Halloumi is a popular semi-hard, brined cheese that originates from Cyprus, an island nation in the Eastern Mediterranean. It is known for its unique texture and ability to be grilled or fried without melting.

Halloumi can be sliced and cooked on a grill or in a pan. The high melting point of the cheese allows it to develop a crispy exterior while maintaining its chewy texture inside. Halloumi holds cultural significance in Cyprus, where it has been produced and consumed for centuries. It's also enjoyed in many other Mediterranean countries and has gained international popularity due to its unique qualities.

In recent years, halloumi has become a trendy ingredient in various cuisines, especially in vegetarian and Mediterranean-inspired dishes. Its versatility, distinctive taste, and ability to hold its shape when cooked have made it a favourite among chefs and home cooks alike.

The combination here of salt, cumin, lemons and coriander is so good! This can be made as a batch, but to be honest, if you know this delicious houmous is sat in your fridge - are you going to smash it all in one go instead!?!

 

Song for this recipe:

Time is now - Moloko

Audiobook for this recipe:

Green Lights - Matthew McConaughey

Ingredients:

  • 250g x Broad beans (can be frozen)

  • 1x tsp Ground cumin

  • 250g x Halloumi, Sliced

  • 1x tbsp water

  • 2x Spring onions

  • 1x tsp Ground coriander

  • 1x tbsp Chopped parsley

  • 2x tbsp Olive oil

  • 1x Baguette, sliced

  • Squeeze of lemon juice

Directions:

  1. Blanch (or microwave if frozen) the broad beans for a couple of minutes until they are just soft.

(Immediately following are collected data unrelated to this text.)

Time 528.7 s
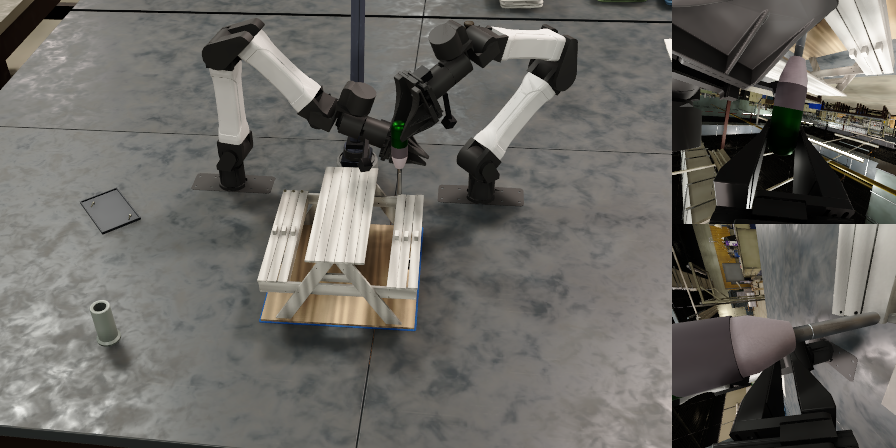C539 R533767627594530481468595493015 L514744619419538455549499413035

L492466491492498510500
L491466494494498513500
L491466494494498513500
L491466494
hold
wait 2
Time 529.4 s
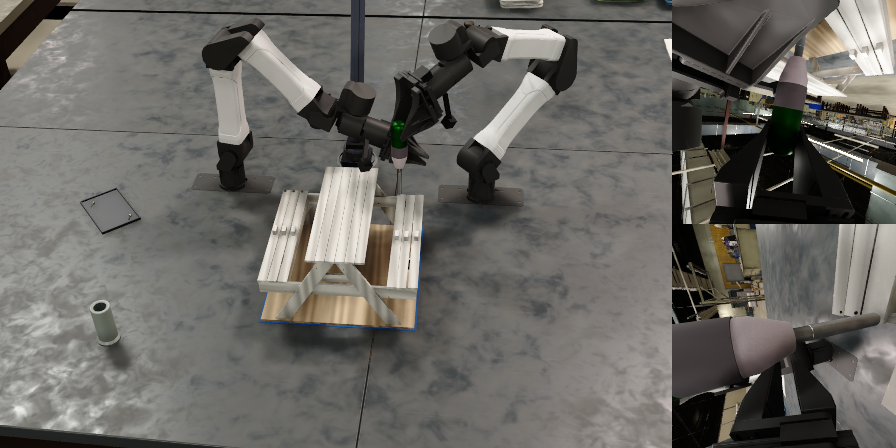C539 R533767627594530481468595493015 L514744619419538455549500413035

  2. Drain the beans well and place them in a blender with cumin, coriander, spring onions, water and parsley.

  3. Season well and pulse blitz, you want bite in the houmous - so try not to overblend into a mushy pulp.

  4. Add olive oil and lemon juice to taste and the pulse again.

  5. Toast the baguette slices and grill the halloumi until it’s golden (keep a close eye on it, there is a fine margin between golden and burned!)

  6. Serve the houmous with the halloumi on the toast. Garnish with parsley and a sprinkle of cumin.